Dalam birokrasi modern, ini bertransformasi menjadi corporate politeness--etika yang sering kali lebih dekat pada manipulasi daripada kesantunan sejati (Goffman, 1959).
Sejarah dunia mengenal banyak tokoh besar yang menggunakan sugar coating sebagai senjata politik.
Sebut saja Rasputin, penasihat spiritual Tsarina Alexandra dari Rusia, menggunakan kemampuan berbicara lembut, pujian, dan ilusi religius untuk menanamkan pengaruh yang luar biasa di dalam istana Tsar Nicholas II (Fuhrmann, 2013).
Sugar Coating di Kantor: Reinkarnasi dari Sistem Feodal
Jika dilihat lebih dalam, praktik "menjilat atasan" di kantor sebenarnya tidak berbeda jauh dari tradisi feodal yang dahulu hidup di kerajaan.
Hanya saja, kini bentuknya lebih halus: mengirim pesan yang penuh pujian, memuji tanpa alasan substansial, atau berpura-pura setuju dengan keputusan yang keliru.

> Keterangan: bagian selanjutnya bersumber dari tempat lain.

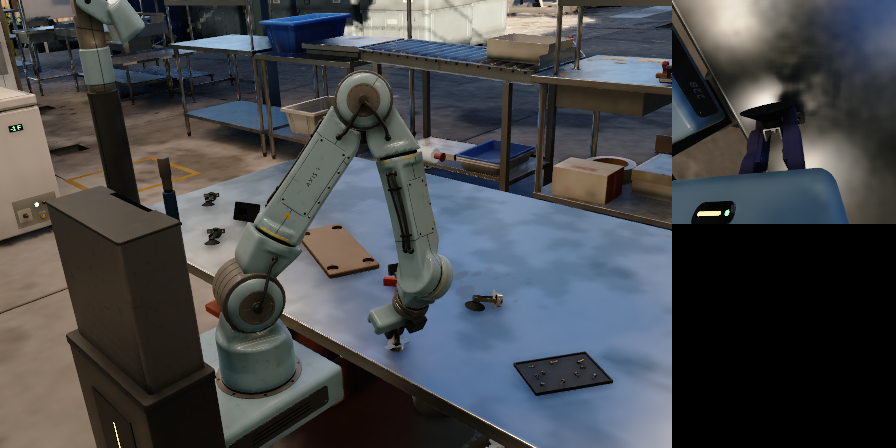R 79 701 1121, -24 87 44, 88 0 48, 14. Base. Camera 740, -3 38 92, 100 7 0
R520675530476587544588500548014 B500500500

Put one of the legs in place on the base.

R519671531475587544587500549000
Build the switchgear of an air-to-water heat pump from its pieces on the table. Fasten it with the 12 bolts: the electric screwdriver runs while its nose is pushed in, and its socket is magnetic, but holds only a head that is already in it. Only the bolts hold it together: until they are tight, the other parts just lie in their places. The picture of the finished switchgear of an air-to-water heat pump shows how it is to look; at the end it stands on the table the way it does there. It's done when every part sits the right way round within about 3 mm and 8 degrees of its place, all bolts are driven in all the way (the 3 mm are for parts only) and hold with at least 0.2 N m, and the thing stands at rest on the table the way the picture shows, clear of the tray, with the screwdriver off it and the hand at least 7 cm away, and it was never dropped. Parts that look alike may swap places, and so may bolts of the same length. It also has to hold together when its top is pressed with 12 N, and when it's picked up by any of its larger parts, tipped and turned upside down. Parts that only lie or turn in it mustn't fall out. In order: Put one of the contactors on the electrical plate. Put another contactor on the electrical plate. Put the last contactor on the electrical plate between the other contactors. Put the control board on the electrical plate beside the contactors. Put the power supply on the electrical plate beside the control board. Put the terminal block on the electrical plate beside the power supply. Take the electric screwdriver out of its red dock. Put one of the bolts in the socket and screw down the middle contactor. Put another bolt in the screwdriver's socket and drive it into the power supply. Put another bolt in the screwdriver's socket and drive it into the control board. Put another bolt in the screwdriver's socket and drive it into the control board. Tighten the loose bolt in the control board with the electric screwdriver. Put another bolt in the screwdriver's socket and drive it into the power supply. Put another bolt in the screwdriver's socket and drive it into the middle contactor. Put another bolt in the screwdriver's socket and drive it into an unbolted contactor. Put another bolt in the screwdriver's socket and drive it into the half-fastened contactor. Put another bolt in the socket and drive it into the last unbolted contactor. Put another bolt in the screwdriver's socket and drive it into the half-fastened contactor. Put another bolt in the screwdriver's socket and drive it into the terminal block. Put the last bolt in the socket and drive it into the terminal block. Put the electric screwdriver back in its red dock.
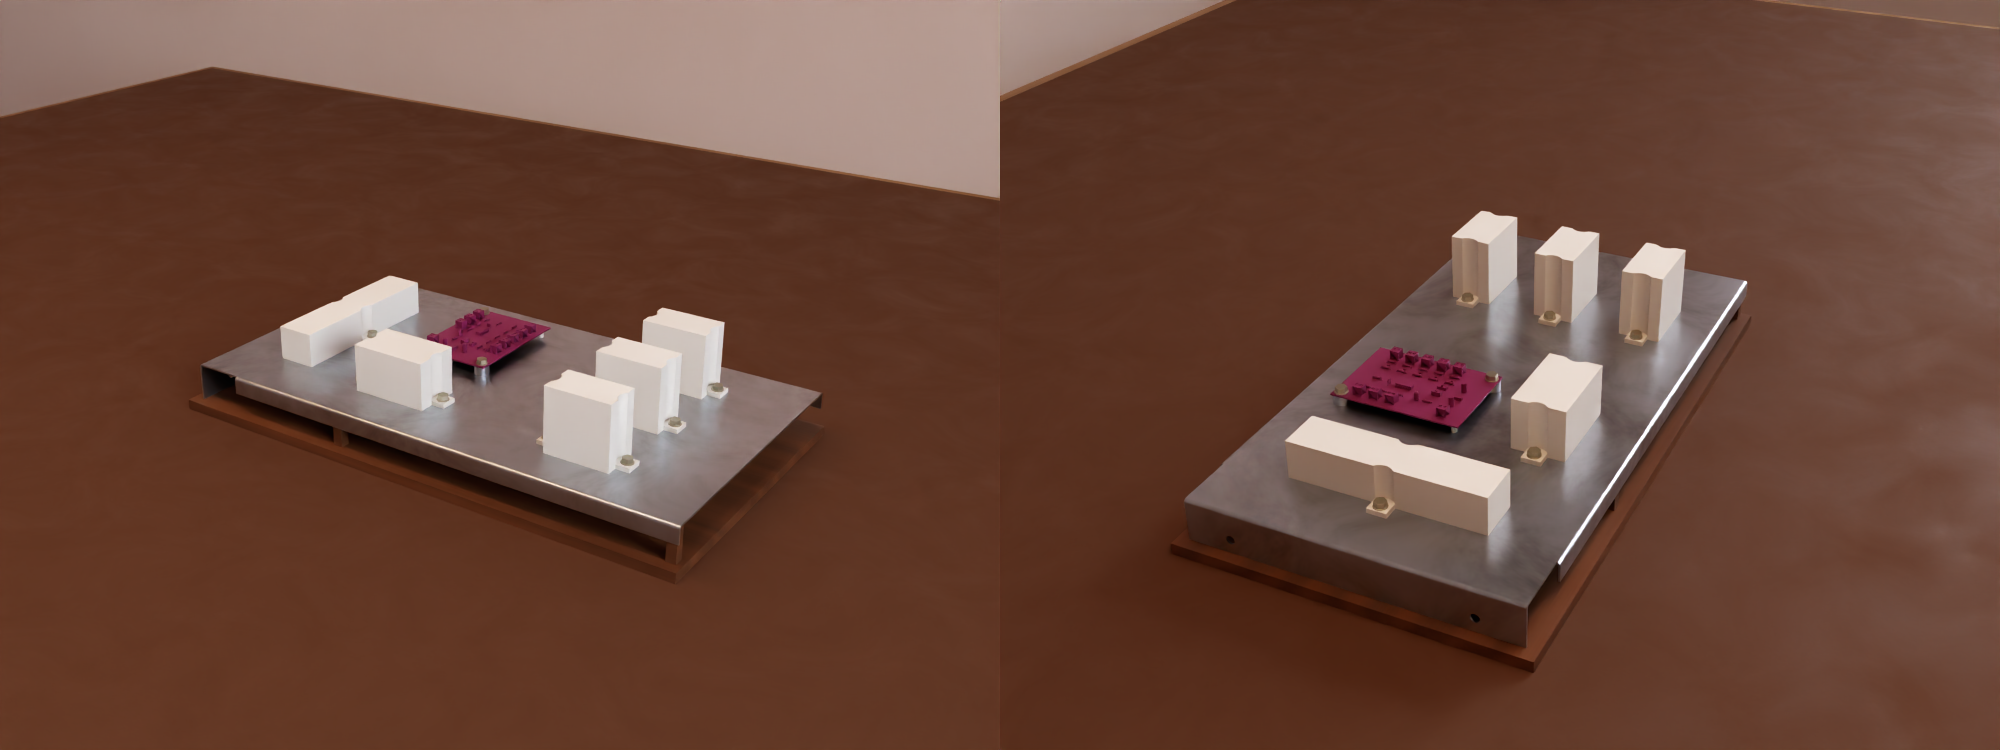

Dalam pandangan Max Weber (1947), ini merupakan bentuk "rationalized feudalism"--yaitu ketika struktur kekuasaan feodal dibungkus dalam birokrasi modern yang tampak rasional.
Fenomena ini menciptakan "budaya kepatuhan palsu" yang mematikan kreativitas dan kejujuran moral. Karyawan lebih sibuk membangun citra "disukai" ketimbang memperjuangkan ide-ide kritis yang mungkin memperbaiki organisasi.
Hasilnya adalah stagnasi budaya kerja, di mana kompetensi tersingkir oleh loyalitas semu.
Dari perspektif psikologi sosial, sugar coating juga menciptakan ilusi keamanan. Orang yang mempraktikkannya merasa terlindung dari risiko sosial--penolakan, konflik, atau teguran.
Namun dalam jangka panjang, perilaku ini menurunkan integritas pribadi dan menciptakan disonansi kognitif (Festinger, 1957).